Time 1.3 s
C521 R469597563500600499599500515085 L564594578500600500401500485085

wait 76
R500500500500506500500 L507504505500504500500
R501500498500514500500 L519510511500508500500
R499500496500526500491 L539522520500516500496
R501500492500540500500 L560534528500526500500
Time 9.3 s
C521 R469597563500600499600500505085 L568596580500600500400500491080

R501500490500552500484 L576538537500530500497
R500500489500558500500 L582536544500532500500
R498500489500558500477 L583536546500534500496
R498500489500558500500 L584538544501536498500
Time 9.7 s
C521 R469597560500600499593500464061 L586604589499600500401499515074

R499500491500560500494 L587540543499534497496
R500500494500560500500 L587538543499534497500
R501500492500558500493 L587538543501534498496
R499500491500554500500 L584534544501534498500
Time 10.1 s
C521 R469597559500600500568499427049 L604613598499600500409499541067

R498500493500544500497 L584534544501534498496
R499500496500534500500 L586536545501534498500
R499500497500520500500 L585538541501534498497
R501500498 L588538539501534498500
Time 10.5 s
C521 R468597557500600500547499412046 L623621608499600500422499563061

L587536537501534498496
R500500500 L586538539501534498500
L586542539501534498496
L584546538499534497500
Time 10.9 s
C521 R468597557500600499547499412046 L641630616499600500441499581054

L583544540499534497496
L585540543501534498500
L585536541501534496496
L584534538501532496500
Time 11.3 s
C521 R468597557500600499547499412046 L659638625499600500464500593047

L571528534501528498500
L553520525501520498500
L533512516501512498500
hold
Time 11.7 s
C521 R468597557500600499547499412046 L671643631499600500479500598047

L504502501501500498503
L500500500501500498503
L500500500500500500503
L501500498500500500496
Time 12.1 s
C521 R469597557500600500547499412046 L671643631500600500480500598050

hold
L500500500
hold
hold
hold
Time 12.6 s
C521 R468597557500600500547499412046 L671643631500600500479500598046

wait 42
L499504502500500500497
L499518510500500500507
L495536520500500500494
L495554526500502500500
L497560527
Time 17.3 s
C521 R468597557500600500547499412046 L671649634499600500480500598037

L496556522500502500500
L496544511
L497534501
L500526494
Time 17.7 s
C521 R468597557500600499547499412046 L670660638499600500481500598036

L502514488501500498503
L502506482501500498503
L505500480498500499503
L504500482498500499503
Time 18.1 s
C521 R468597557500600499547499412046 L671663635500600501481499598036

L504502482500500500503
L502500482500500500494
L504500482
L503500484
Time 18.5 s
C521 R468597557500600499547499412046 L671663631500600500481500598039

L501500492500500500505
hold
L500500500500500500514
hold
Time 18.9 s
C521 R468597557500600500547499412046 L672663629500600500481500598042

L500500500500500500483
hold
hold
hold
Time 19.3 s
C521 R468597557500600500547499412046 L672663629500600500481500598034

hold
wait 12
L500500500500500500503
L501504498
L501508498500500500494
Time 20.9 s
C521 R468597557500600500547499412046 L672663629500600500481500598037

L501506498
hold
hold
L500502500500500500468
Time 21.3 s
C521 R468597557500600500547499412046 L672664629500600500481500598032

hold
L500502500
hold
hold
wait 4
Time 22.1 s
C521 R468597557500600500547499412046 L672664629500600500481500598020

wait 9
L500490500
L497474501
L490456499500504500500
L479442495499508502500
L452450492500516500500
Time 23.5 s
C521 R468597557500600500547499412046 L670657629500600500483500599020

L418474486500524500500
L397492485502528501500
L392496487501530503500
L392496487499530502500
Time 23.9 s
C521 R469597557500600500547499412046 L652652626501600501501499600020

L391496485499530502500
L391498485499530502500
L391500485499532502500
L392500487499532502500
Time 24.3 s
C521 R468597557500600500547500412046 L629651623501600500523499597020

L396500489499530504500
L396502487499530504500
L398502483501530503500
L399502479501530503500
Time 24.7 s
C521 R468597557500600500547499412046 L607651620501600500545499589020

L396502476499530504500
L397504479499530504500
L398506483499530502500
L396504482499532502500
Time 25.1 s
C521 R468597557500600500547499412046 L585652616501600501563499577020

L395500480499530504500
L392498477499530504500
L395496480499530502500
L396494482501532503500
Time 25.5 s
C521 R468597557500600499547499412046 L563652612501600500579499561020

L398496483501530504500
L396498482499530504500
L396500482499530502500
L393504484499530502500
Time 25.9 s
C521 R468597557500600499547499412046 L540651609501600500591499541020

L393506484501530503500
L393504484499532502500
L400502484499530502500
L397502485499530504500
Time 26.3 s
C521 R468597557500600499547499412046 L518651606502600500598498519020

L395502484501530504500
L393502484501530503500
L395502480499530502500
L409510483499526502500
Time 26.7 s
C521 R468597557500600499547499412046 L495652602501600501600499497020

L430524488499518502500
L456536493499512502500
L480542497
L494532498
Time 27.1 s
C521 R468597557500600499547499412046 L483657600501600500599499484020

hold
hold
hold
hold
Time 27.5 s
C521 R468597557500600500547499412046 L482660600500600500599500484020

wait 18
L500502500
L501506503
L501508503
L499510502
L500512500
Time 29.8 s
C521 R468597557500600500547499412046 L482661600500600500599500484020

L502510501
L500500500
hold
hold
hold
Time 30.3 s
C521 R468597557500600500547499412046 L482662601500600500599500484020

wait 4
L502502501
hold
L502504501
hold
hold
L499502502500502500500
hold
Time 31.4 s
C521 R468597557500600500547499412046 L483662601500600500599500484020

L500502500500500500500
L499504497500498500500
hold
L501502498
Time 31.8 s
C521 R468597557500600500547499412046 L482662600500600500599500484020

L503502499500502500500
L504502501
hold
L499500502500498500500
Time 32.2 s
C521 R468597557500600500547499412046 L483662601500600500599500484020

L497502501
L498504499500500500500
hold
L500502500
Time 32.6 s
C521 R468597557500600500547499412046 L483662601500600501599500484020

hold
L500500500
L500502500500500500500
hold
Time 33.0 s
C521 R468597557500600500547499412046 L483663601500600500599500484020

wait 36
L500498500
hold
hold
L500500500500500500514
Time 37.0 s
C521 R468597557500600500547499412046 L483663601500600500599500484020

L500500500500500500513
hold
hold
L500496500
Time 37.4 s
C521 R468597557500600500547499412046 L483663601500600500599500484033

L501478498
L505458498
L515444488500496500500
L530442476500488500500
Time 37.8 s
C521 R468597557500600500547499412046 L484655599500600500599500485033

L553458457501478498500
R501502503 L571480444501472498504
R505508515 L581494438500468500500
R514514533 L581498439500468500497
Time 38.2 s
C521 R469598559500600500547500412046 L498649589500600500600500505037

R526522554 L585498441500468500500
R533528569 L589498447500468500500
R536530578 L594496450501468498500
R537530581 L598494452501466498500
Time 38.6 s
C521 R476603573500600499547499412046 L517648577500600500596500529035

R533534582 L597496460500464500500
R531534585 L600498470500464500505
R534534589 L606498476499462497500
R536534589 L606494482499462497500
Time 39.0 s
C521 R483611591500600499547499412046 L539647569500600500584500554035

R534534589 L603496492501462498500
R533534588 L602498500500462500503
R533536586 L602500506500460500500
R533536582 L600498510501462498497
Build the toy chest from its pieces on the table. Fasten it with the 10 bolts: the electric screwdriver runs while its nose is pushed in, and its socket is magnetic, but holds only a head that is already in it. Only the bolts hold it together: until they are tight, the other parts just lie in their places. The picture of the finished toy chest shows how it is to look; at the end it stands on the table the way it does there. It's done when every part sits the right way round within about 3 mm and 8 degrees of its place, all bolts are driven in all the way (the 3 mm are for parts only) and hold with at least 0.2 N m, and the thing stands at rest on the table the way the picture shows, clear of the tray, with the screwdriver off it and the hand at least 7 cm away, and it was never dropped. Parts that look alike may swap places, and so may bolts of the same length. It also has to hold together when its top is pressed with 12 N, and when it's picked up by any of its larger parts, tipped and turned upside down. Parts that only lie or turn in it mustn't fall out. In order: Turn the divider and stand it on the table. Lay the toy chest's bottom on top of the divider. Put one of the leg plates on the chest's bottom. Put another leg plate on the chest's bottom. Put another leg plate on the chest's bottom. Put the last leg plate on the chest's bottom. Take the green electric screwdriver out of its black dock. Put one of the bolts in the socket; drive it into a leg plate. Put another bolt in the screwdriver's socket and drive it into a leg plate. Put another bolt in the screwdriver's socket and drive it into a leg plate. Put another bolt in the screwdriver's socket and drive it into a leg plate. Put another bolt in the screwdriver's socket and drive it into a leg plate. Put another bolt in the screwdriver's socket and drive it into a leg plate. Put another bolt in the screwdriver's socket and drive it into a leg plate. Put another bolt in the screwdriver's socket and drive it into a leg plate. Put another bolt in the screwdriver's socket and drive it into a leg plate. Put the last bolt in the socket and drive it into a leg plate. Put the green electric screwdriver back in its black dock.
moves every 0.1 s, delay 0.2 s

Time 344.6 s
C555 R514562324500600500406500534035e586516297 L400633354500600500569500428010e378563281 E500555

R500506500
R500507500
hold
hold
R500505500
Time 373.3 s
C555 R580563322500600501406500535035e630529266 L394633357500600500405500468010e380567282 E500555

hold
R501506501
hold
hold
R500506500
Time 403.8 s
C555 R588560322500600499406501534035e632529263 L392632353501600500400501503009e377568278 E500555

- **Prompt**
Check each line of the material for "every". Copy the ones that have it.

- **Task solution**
Build the toy chest from its pieces on the table. Fasten it with the 10 bolts: the electric screwdriver runs while its nose is pushed in, and its socket is magnetic, but holds only a head that is already in it. Only the bolts hold it together: until they are tight, the other parts just lie in their places. The picture of the finished toy chest shows how it is to look; at the end it stands on the table the way it does there. It's done when every part sits the right way round within about 3 mm and 8 degrees of its place, all bolts are driven in all the way (the 3 mm are for parts only) and hold with at least 0.2 N m, and the thing stands at rest on the table the way the picture shows, clear of the tray, with the screwdriver off it and the hand at least 7 cm away, and it was never dropped. Parts that look alike may swap places, and so may bolts of the same length. It also has to hold together when its top is pressed with 12 N, and when it's picked up by any of its larger parts, tipped and turned upside down. Parts that only lie or turn in it mustn't fall out. In order: Turn the divider and stand it on the table. Lay the toy chest's bottom on top of the divider. Put one of the leg plates on the chest's bottom. Put another leg plate on the chest's bottom. Put another leg plate on the chest's bottom. Put the last leg plate on the chest's bottom. Take the green electric screwdriver out of its black dock. Put one of the bolts in the socket; drive it into a leg plate. Put another bolt in the screwdriver's socket and drive it into a leg plate. Put another bolt in the screwdriver's socket and drive it into a leg plate. Put another bolt in the screwdriver's socket and drive it into a leg plate. Put another bolt in the screwdriver's socket and drive it into a leg plate. Put another bolt in the screwdriver's socket and drive it into a leg plate. Put another bolt in the screwdriver's socket and drive it into a leg plate. Put another bolt in the screwdriver's socket and drive it into a leg plate. Put another bolt in the screwdriver's socket and drive it into a leg plate. Put the last bolt in the socket and drive it into a leg plate. Put the green electric screwdriver back in its black dock.
moves every 0.1 s, delay 0.2 s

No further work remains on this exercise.